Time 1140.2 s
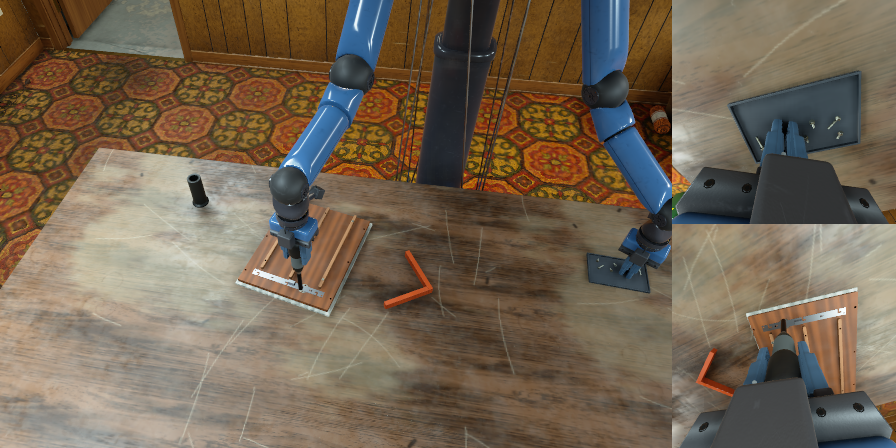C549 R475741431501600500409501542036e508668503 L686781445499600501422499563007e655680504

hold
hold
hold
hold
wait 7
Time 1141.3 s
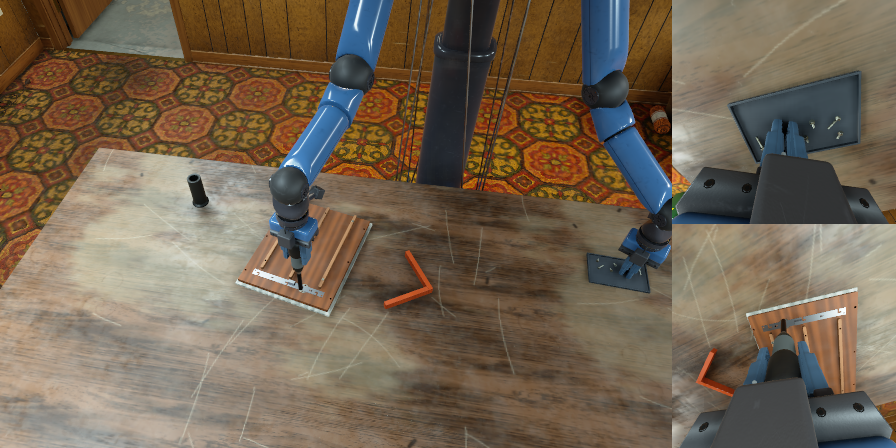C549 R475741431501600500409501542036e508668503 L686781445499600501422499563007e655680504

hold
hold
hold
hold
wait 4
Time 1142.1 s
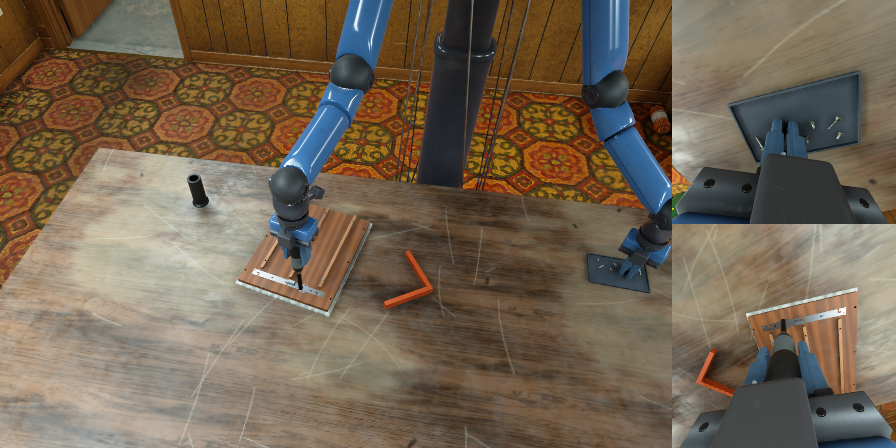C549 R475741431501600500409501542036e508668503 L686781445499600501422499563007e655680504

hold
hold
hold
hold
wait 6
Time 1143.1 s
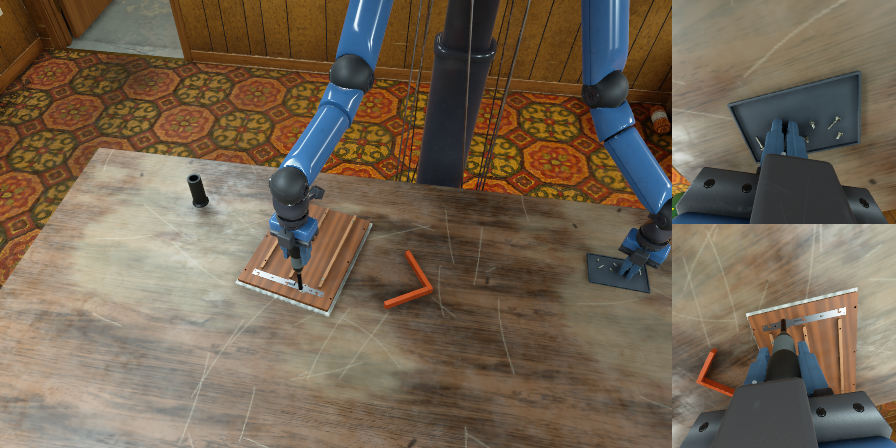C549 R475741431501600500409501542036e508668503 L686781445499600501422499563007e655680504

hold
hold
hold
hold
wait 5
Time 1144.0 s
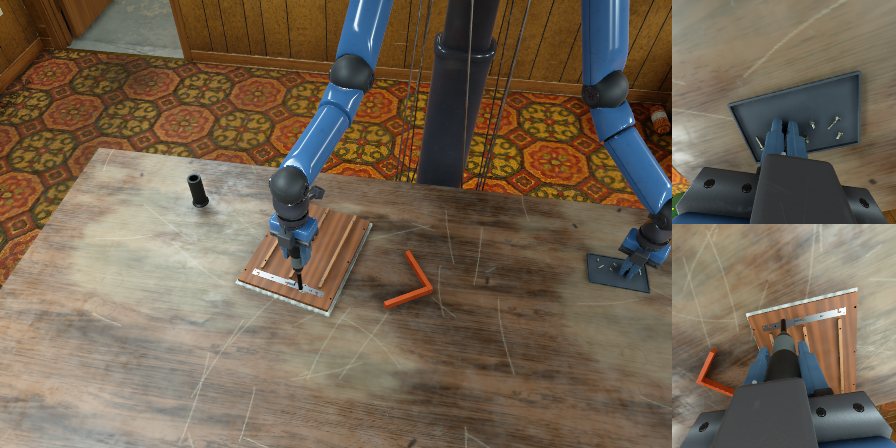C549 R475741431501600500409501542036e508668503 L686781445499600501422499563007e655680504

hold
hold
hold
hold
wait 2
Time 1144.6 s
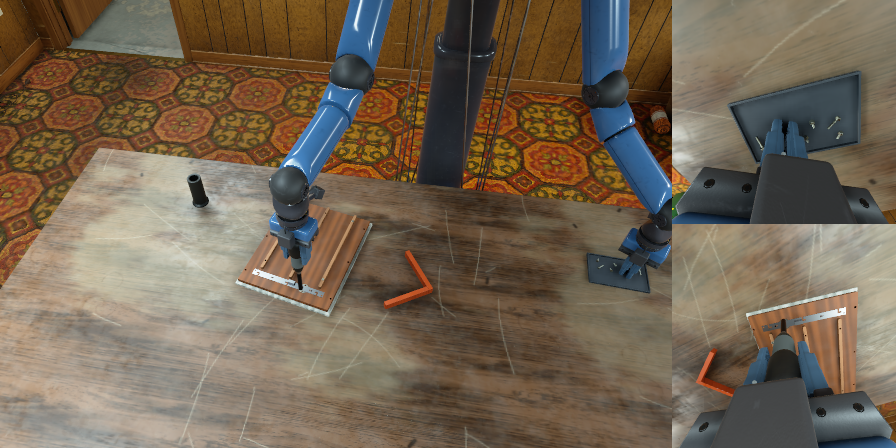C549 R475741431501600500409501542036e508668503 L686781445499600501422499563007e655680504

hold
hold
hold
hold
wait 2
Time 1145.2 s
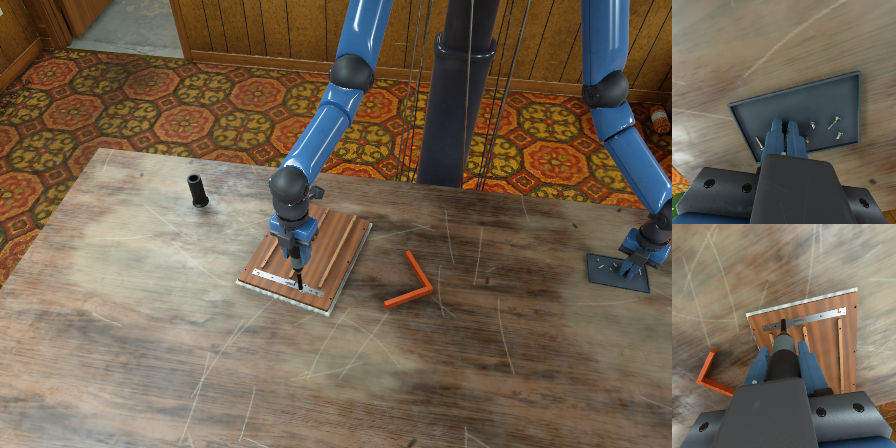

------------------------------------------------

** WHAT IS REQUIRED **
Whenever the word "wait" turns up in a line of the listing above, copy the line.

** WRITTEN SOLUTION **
wait 7
wait 4
wait 6
wait 5
wait 2
wait 2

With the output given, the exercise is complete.